Guarantees: Arbitrary UTF-8 to JSON String:
  • No UTF-8 characters in the Basic Multilingual Plane are escaped unless they are in the set that must be escaped.
  • When a character must be escaped, the 6-byte (hexadecimal) representation is used only if no 2-byte escape exists.
  • When a 6-byte (hexadecimal) representation is used, hexadecimal letters are in upper case.
  • All UTF-8 characters outside of the Basic Multilingual Plane are represented by two, adjacent 6-byte hexadecimal escape sequences. For details, see: https://en.wikipedia.org/wiki/UTF-16#U+D800_to_U+DFFF
Strictness:
By default, the bdljsn::StringUtil read and write methods strictly follow the RFC8259 standard.

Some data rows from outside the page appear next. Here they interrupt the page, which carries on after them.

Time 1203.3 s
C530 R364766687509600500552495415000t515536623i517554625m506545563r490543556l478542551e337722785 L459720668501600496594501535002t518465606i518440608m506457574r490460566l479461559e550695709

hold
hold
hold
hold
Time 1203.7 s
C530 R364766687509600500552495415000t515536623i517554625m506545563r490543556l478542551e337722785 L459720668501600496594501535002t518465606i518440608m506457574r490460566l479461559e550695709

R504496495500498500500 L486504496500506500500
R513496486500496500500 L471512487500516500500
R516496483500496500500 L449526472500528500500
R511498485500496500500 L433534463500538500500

Variances from those rules are expressed using bdljsn::StringUtil::FLags, an enum of flag values that can be set in the optional flags parameter of the decoding methods. Multiple flags can be bitwise set in 'flags; however, currently, just one variance flag is defined.
Example Variance:
RFC8259 specifies that the 6-byte Unicode escape sequence start with a slash, /, and lower-case u. However, if the bdljsn::StringUtil::e_ACCEPT_CAPITAL_UNICODE_ESCAPE is set, an upper-case U is accepted as well. Thus, both \u0007 and \U0007 would be interpreted as the BELL character.
Usage:
This section illustrates intended use of this component.
Example 1: Encoding and Decoding a JSON String:
First, we initialize a string with a valid sequence of UTF-8 codepoints.

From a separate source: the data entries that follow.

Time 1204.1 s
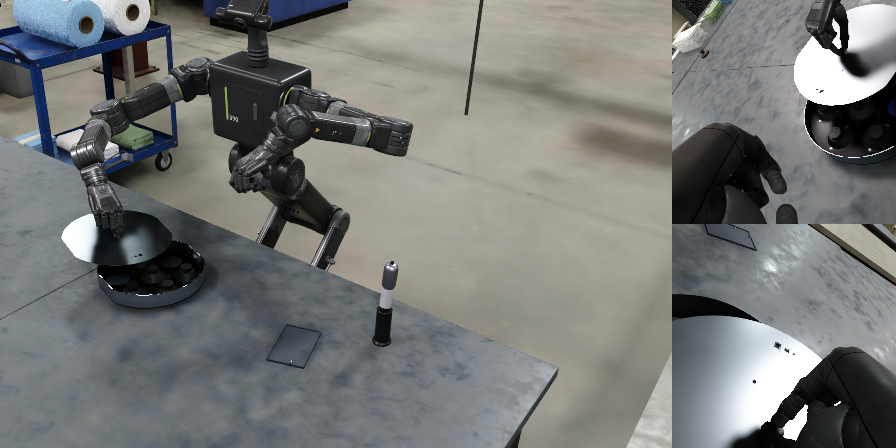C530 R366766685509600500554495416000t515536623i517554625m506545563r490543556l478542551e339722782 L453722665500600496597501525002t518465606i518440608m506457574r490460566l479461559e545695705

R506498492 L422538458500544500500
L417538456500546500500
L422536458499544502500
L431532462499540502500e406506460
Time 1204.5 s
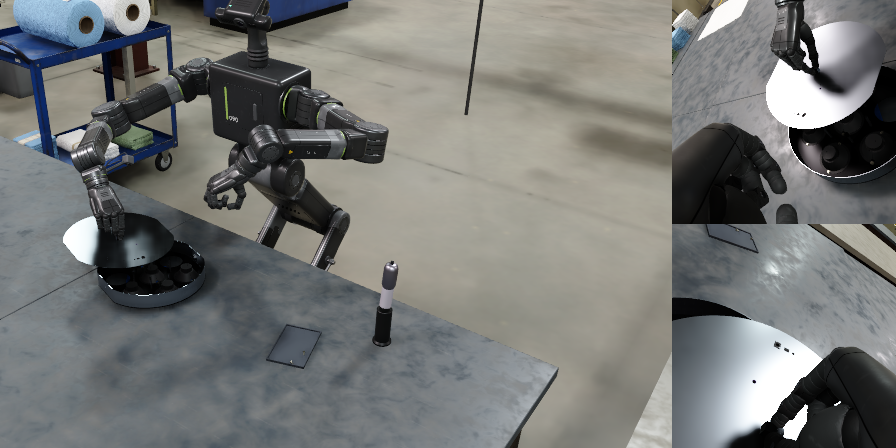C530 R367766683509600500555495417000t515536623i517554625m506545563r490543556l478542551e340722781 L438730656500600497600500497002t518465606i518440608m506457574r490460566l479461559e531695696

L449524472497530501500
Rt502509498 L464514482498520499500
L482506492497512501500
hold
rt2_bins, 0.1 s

  bsl::string initial("Does the name \"Ivan Pavlov\" ring a bell\a?\n");
  assert(bdlde::Utf8Util::isValid(initial));
Notice that, as required by C++ syntax, several characters are represented by their two-character escape sequence: double quote (twice), bell, and newline.
Then, we examine the string as output:
  bsl::cout << initial << bsl::endl;
and observe:
  Does the name "Ivan Pavlov" ring a bell?

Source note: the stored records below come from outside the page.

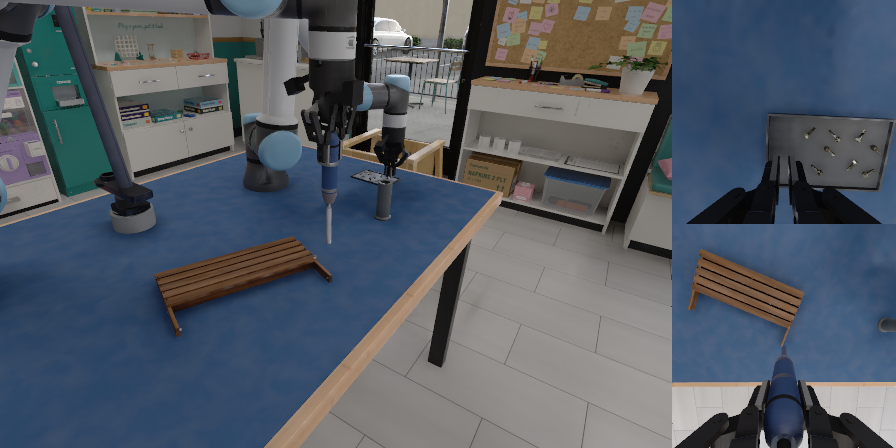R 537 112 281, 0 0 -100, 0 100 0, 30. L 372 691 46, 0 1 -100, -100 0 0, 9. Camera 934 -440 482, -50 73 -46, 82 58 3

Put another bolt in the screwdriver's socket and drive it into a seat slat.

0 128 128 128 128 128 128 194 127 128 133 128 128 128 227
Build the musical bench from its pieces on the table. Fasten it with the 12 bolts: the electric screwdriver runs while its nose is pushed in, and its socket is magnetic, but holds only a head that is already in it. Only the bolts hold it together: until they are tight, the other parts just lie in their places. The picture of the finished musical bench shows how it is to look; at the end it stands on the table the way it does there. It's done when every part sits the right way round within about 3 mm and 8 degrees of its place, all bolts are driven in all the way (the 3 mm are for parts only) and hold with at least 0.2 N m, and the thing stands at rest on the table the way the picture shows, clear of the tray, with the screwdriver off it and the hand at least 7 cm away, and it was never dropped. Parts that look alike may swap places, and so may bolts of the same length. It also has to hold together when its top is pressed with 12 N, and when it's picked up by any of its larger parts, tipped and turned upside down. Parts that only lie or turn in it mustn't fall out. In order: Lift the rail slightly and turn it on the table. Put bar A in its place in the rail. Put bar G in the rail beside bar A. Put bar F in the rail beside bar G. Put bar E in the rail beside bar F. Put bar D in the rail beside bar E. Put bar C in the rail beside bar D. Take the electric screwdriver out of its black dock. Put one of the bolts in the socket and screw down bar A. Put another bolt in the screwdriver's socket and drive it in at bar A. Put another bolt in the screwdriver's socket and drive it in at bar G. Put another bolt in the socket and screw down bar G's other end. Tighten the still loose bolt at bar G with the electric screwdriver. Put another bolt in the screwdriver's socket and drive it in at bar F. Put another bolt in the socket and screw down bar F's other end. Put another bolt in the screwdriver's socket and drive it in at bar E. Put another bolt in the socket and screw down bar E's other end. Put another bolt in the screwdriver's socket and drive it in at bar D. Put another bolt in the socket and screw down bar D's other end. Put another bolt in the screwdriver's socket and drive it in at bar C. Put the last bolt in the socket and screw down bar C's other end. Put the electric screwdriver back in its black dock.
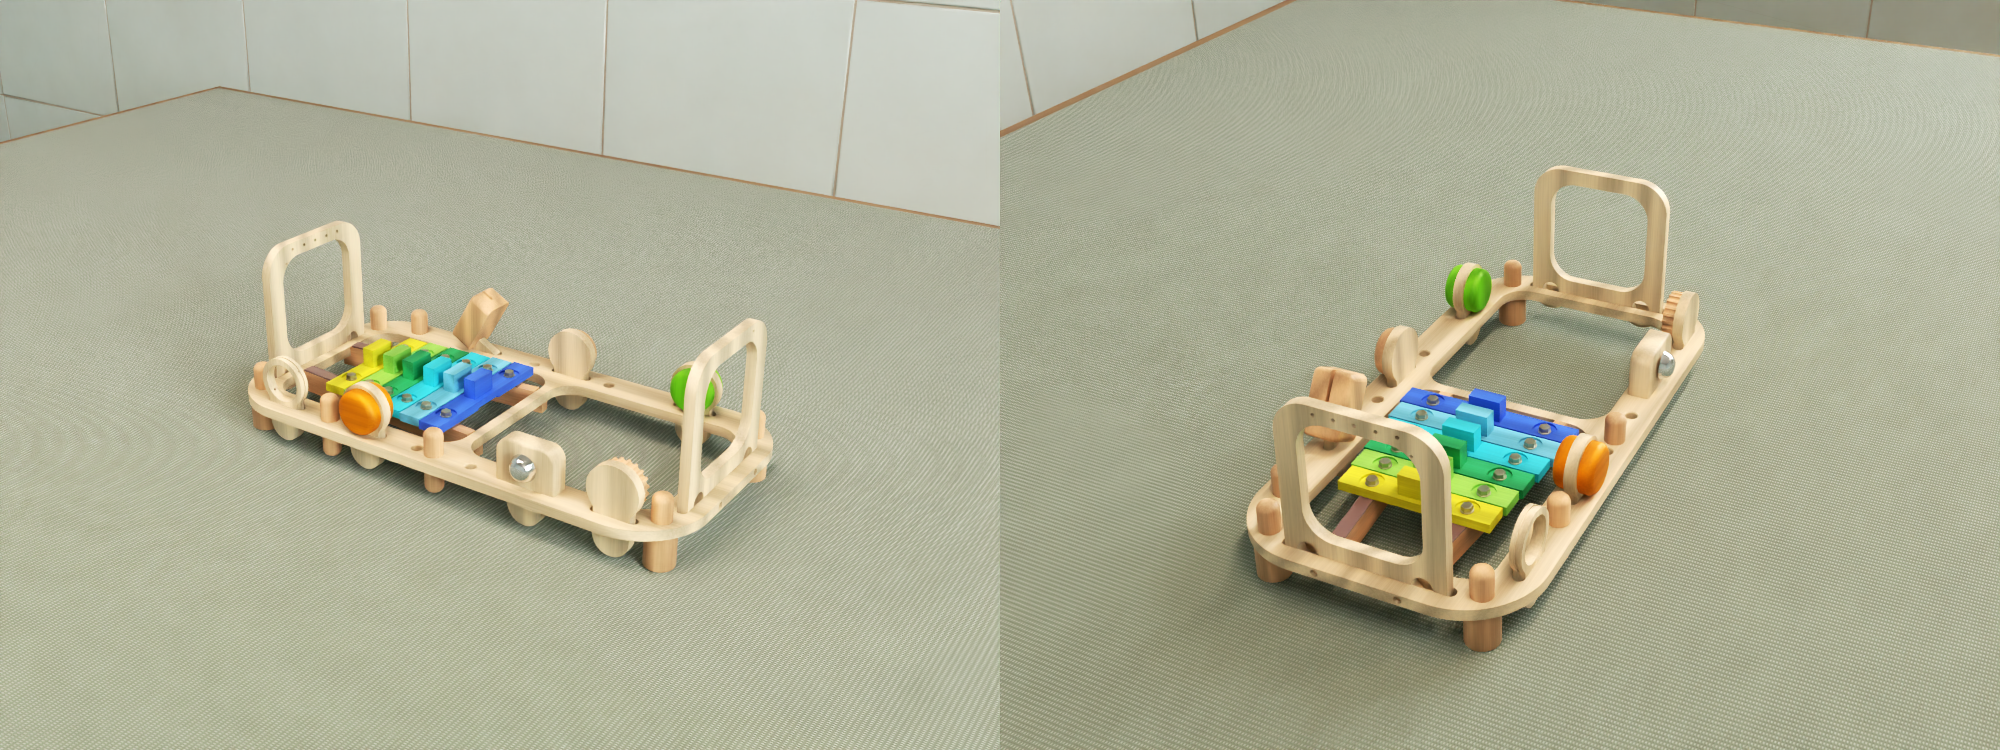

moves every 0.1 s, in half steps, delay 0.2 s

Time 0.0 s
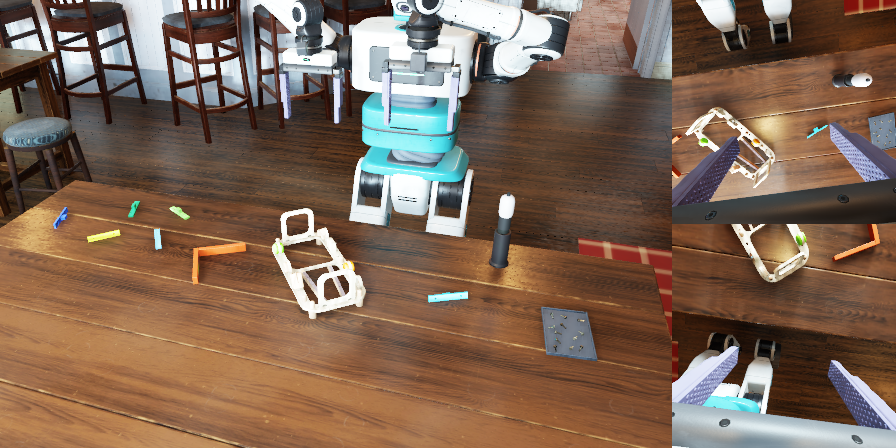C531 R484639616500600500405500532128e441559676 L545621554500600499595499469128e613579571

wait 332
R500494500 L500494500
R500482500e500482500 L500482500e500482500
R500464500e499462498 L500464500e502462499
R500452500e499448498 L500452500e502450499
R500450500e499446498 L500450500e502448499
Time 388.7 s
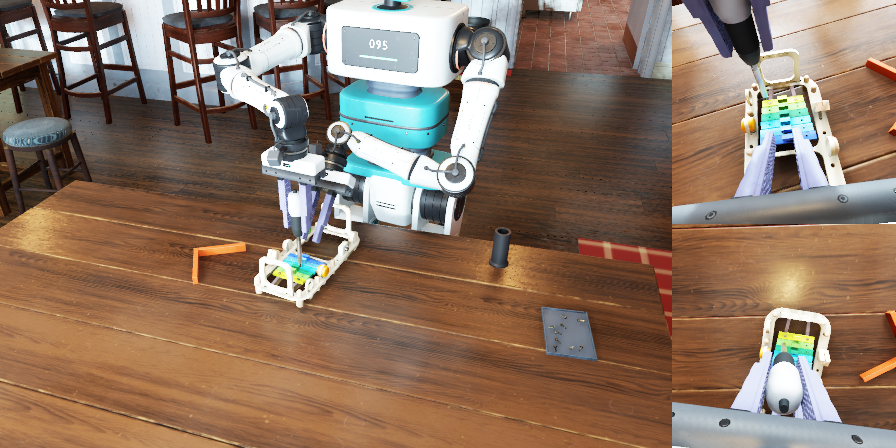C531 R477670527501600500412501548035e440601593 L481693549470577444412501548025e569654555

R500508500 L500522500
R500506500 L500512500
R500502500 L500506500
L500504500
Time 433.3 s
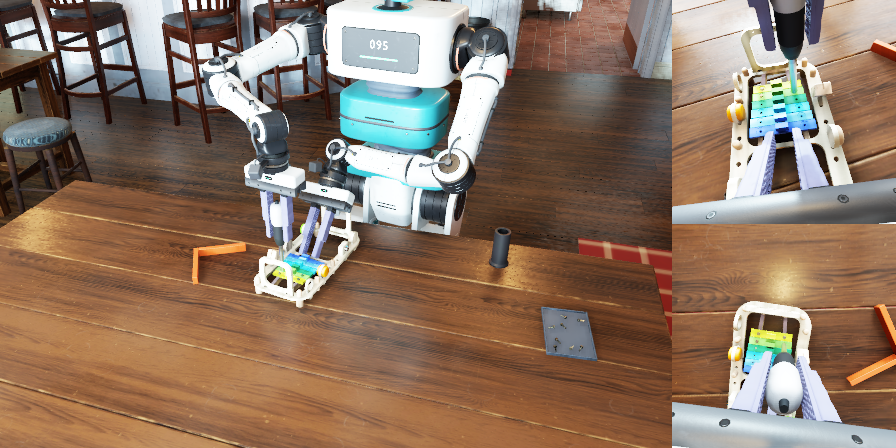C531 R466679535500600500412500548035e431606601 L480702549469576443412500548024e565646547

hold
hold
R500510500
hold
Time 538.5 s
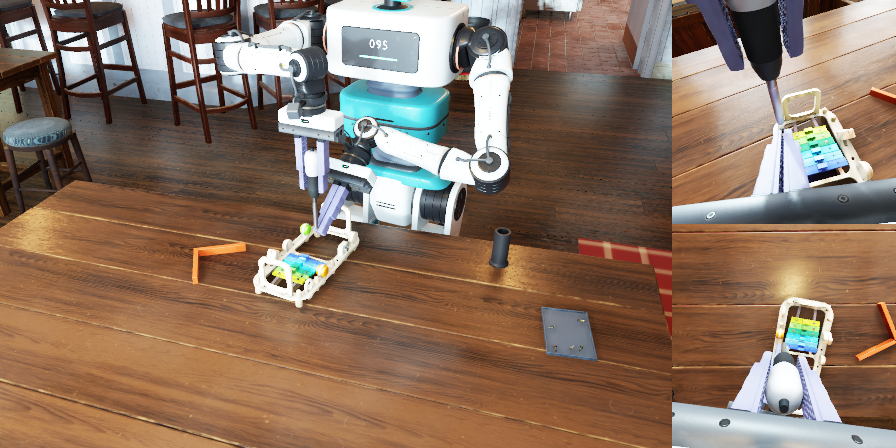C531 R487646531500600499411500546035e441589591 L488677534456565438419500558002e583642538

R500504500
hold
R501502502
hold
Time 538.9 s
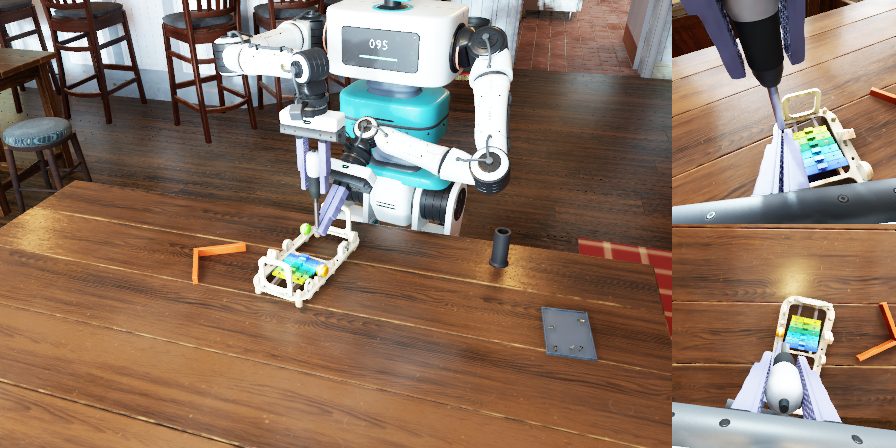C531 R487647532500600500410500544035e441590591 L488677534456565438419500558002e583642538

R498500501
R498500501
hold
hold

Notice that the backslash characters (having served their purpose of giving special meaning to the subsequent character) are not shown. The BELL and NEWLINE characters are output but are not visible.
Now, we generate JSON string equivalent of the initial string.
  bsl::ostringstream oss;

  int rcEncode = bdljsn::StringUtil::writeString(oss, initial);
  assert(0 == rcEncode);

  bsl::string  jsonCompatibleString = oss.str();
  bsl::cout << jsonCompatibleString << bsl::endl;
and observed how the initial string is represented for JSON:
  "Does the name \"Ivan Pavlov\" ring a bell\u0007?\n"
Notice that:
  • The entire string is delimited by double quotes.
  • The interior double quotes and new line are represented by two character escape sequences (as they were in the C++ string literal.
  • Since JSON does not have a two character escape sequence for the BELL character, \u0007, the 6-byte Unicode representation is used.
Finally, we convert the jsonCompatibleString back to its original content:
  bsl::string fromJsonString;
  const int   rcDecode = bdljsn::StringUtil::readString(
                                                       &fromJsonString,
                                                       jsonCompatibleString);
  assert(0       == rcDecode);
  assert(initial == fromJsonString);

  bsl::cout << fromJsonString << bsl::endl;
and observe (again):
  Does the name "Ivan Pavlov" ring a bell?